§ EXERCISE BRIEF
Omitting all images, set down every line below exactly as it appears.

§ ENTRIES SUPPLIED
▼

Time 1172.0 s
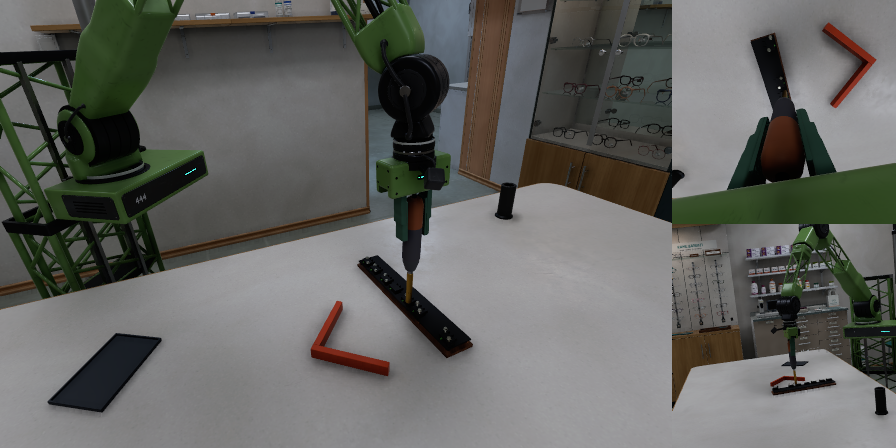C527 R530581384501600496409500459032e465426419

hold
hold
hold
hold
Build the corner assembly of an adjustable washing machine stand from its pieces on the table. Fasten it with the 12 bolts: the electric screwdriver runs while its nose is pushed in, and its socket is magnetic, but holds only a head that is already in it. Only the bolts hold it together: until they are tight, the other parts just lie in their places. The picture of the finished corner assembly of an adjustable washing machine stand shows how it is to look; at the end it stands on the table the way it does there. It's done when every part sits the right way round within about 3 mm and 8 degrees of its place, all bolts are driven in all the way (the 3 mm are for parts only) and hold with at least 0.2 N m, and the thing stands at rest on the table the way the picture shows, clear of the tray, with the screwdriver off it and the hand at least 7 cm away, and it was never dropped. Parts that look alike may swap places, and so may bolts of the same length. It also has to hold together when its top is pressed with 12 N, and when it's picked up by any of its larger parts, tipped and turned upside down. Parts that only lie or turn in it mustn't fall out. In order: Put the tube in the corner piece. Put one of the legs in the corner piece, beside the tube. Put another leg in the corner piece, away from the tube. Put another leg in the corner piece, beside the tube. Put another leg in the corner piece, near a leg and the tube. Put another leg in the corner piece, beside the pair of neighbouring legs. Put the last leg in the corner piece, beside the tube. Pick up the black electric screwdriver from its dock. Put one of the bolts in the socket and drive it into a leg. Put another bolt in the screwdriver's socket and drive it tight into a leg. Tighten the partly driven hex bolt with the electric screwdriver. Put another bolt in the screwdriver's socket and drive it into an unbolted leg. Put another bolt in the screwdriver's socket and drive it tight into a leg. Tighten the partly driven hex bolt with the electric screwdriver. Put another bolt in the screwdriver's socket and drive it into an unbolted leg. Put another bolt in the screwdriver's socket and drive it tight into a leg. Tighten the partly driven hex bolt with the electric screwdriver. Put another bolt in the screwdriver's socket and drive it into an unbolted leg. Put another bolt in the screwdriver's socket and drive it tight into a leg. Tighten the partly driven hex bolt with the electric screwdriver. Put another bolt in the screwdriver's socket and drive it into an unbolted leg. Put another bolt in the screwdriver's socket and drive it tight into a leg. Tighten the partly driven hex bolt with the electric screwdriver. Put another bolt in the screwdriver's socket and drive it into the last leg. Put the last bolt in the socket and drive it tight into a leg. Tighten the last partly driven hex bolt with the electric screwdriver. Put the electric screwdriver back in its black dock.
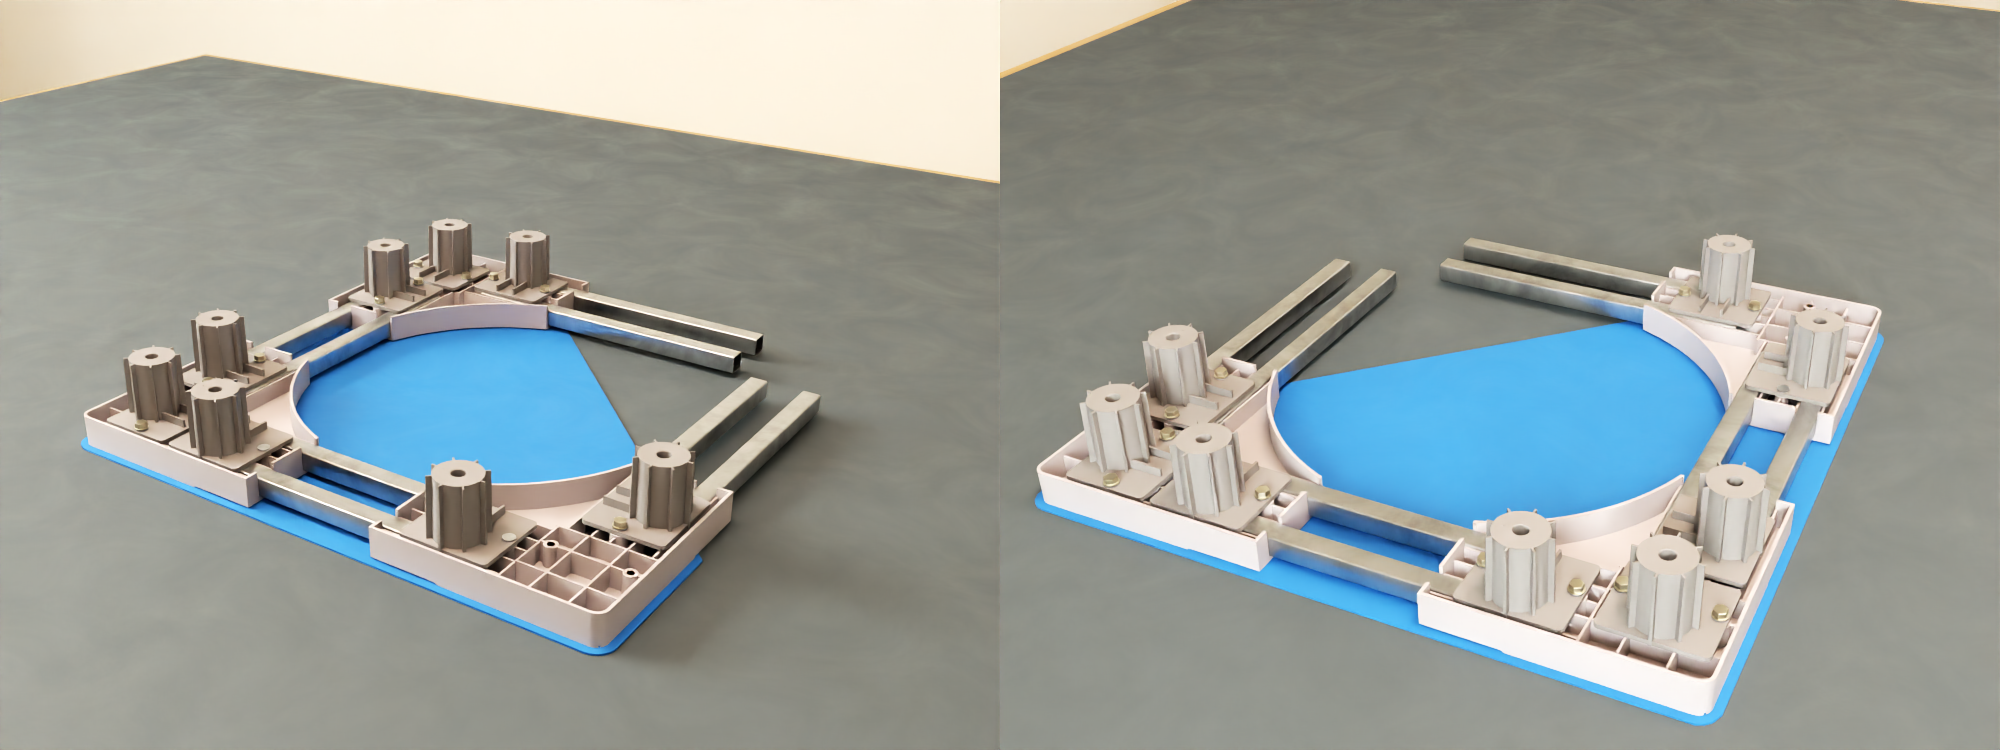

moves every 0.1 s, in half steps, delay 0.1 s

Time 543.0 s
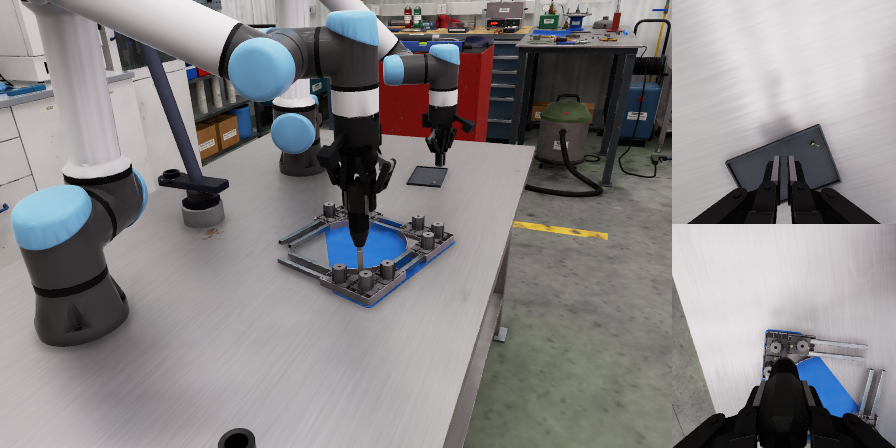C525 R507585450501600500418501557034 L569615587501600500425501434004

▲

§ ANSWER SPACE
Time 1172.0 s
C527 R530581384501600496409500459032e465426419

hold
hold
hold
hold
Build the corner assembly of an adjustable washing machine stand from its pieces on the table. Fasten it with the 12 bolts: the electric screwdriver runs while its nose is pushed in, and its socket is magnetic, but holds only a head that is already in it. Only the bolts hold it together: until they are tight, the other parts just lie in their places. The picture of the finished corner assembly of an adjustable washing machine stand shows how it is to look; at the end it stands on the table the way it does there. It's done when every part sits the right way round within about 3 mm and 8 degrees of its place, all bolts are driven in all the way (the 3 mm are for parts only) and hold with at least 0.2 N m, and the thing stands at rest on the table the way the picture shows, clear of the tray, with the screwdriver off it and the hand at least 7 cm away, and it was never dropped. Parts that look alike may swap places, and so may bolts of the same length. It also has to hold together when its top is pressed with 12 N, and when it's picked up by any of its larger parts, tipped and turned upside down. Parts that only lie or turn in it mustn't fall out. In order: Put the tube in the corner piece. Put one of the legs in the corner piece, beside the tube. Put another leg in the corner piece, away from the tube. Put another leg in the corner piece, beside the tube. Put another leg in the corner piece, near a leg and the tube. Put another leg in the corner piece, beside the pair of neighbouring legs. Put the last leg in the corner piece, beside the tube. Pick up the black electric screwdriver from its dock. Put one of the bolts in the socket and drive it into a leg. Put another bolt in the screwdriver's socket and drive it tight into a leg. Tighten the partly driven hex bolt with the electric screwdriver. Put another bolt in the screwdriver's socket and drive it into an unbolted leg. Put another bolt in the screwdriver's socket and drive it tight into a leg. Tighten the partly driven hex bolt with the electric screwdriver. Put another bolt in the screwdriver's socket and drive it into an unbolted leg. Put another bolt in the screwdriver's socket and drive it tight into a leg. Tighten the partly driven hex bolt with the electric screwdriver. Put another bolt in the screwdriver's socket and drive it into an unbolted leg. Put another bolt in the screwdriver's socket and drive it tight into a leg. Tighten the partly driven hex bolt with the electric screwdriver. Put another bolt in the screwdriver's socket and drive it into an unbolted leg. Put another bolt in the screwdriver's socket and drive it tight into a leg. Tighten the partly driven hex bolt with the electric screwdriver. Put another bolt in the screwdriver's socket and drive it into the last leg. Put the last bolt in the socket and drive it tight into a leg. Tighten the last partly driven hex bolt with the electric screwdriver. Put the electric screwdriver back in its black dock.

moves every 0.1 s, in half steps, delay 0.1 s

Time 543.0 s
C525 R507585450501600500418501557034 L569615587501600500425501434004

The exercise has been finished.